Aus Cannes berichtet

"Marguerite et Julien": Deftigen Skandal gewittert Zur Großansicht
Cannes Film Festival

"Marguerite et Julien": Deftigen Skandal gewittert

Schwierige Themen, unausgegorene Filme: Die zweite Woche des Cannes-Festivals begann mit dem Drogenkriegs-Thriller "Sicario" von Hoffnungsträger Denis Villeneuve und einem missglückten Inzestdrama aus Frankreich.
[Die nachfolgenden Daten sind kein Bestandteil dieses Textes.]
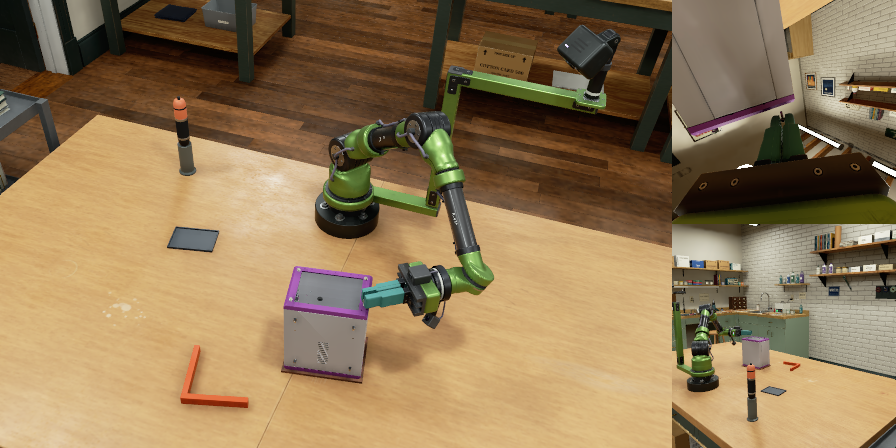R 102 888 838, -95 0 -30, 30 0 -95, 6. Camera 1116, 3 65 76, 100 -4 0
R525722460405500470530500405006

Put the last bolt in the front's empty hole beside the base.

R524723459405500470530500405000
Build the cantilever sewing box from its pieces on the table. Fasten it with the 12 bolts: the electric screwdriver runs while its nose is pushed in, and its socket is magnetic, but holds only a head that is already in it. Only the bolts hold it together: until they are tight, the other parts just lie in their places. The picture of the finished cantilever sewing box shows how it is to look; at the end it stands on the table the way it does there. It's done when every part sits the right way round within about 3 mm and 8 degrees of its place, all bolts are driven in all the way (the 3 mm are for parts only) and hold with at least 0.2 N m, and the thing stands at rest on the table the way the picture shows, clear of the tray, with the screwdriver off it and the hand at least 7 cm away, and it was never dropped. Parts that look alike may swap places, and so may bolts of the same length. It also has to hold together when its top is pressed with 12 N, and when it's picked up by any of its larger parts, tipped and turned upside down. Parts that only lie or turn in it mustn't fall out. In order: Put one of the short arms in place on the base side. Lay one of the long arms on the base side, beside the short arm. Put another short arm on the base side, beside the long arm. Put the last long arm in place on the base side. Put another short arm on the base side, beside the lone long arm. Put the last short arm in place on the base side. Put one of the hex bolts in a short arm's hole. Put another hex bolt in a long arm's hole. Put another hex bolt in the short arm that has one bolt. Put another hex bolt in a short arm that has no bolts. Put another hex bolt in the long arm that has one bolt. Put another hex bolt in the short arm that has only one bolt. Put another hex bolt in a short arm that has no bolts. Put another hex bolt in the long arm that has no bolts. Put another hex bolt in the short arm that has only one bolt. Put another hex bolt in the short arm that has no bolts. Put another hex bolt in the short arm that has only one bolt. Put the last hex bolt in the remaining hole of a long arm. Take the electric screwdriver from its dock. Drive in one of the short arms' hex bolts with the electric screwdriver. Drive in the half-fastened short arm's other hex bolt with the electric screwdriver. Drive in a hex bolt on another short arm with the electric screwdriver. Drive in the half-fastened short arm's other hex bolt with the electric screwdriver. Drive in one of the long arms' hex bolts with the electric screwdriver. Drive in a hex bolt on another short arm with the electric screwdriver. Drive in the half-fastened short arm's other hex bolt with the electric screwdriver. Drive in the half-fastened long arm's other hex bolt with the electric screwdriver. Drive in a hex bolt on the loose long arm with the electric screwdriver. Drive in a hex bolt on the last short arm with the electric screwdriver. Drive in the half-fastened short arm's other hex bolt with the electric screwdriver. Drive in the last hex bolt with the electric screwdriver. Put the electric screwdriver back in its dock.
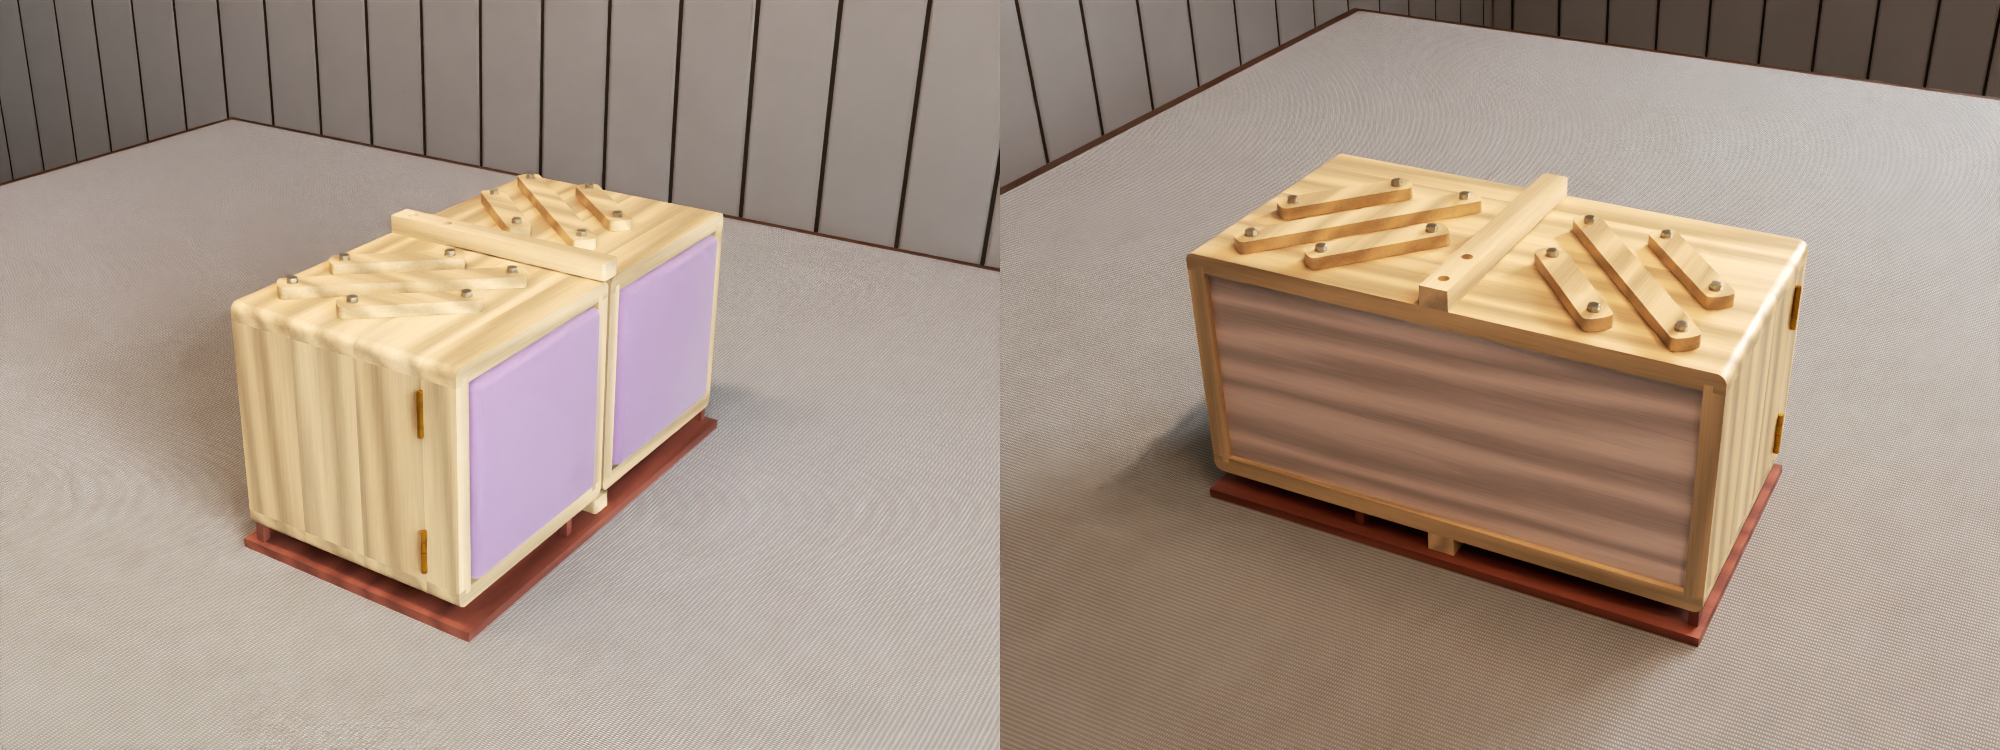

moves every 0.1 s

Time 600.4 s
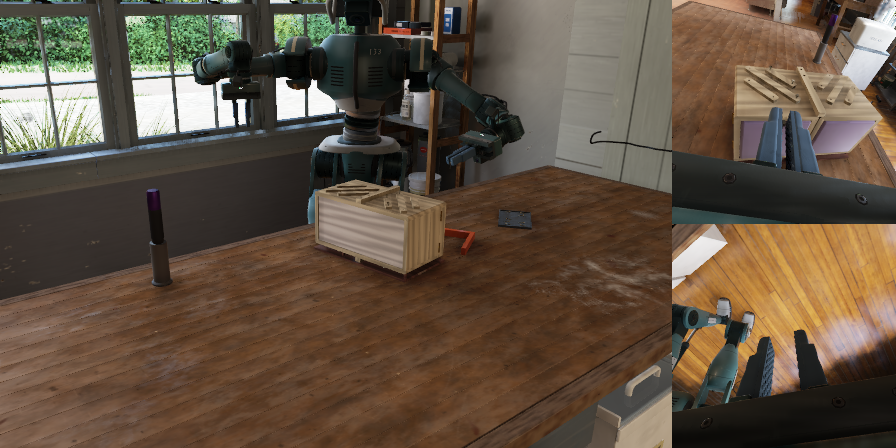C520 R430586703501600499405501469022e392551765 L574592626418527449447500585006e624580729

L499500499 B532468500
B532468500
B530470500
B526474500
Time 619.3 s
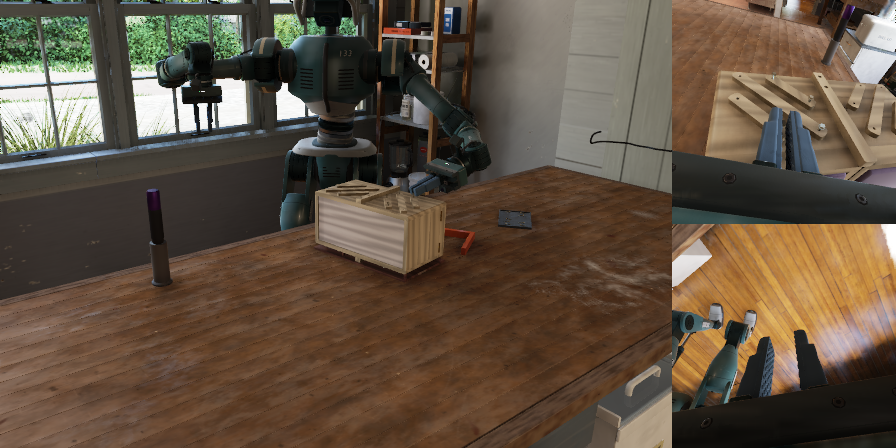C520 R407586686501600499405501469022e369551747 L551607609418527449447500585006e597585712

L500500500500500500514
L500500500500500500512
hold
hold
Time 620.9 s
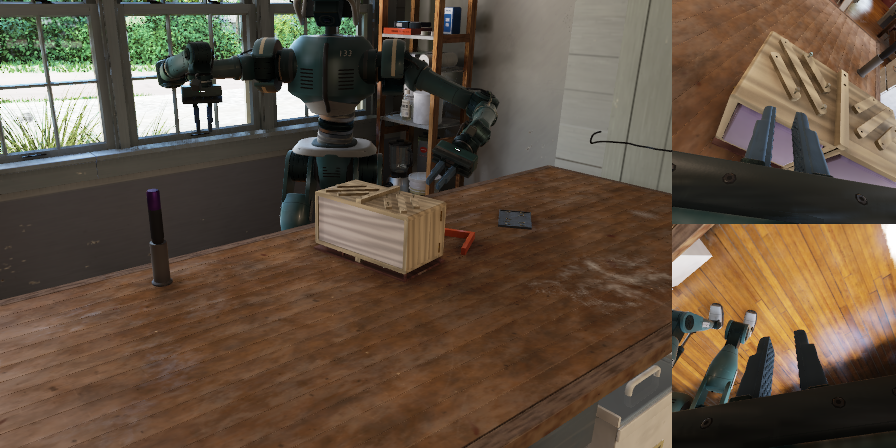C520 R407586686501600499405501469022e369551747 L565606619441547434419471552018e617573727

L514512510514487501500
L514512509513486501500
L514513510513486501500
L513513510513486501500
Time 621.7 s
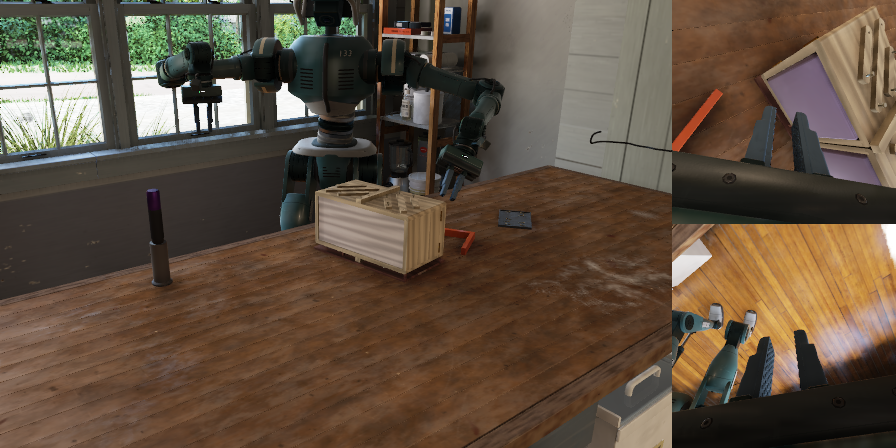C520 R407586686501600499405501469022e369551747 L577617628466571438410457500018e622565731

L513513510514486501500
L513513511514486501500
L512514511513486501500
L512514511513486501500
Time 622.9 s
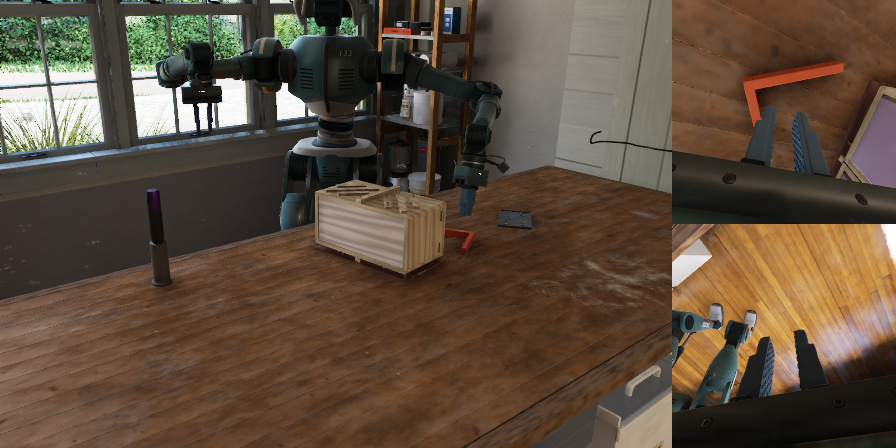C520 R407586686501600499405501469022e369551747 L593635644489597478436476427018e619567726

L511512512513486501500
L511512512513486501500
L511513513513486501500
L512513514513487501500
"Willkommen in Juarez", raunt Benicio del Toro, wie es nur Benicio del Toro kann: mit mokanter Verachtung, die ahnen lässt, dass man hier alles andere als willkommen sein wird. Der Schauspieler, um den es zuletzt etwas stiller geworden war, kehrt dieses Jahr mit zwei Filmen zurück - und bleibt beide Male dem Sujet seines letzten großen Auftritts in Oliver Stones "Savages" 2012 treu: dem Drogenkrieg zwischen den USA und Lateinamerika. In "Escobar" (Start 9. Juli) spielt del Toro einen berüchtigten kolumbianischen Kartellboss. Zunächst aber verkörpert er in Denis Villeneuves Thriller "Sicario", der in Cannes um die Goldene Palme konkurriert, einen mexikanischen "Hitman", der sich von den US-Geheimdiensten anheuern lässt, um in den Drogenumschlagplätzen hinter der Grenze ein bisschen Ordnung zu schaffen.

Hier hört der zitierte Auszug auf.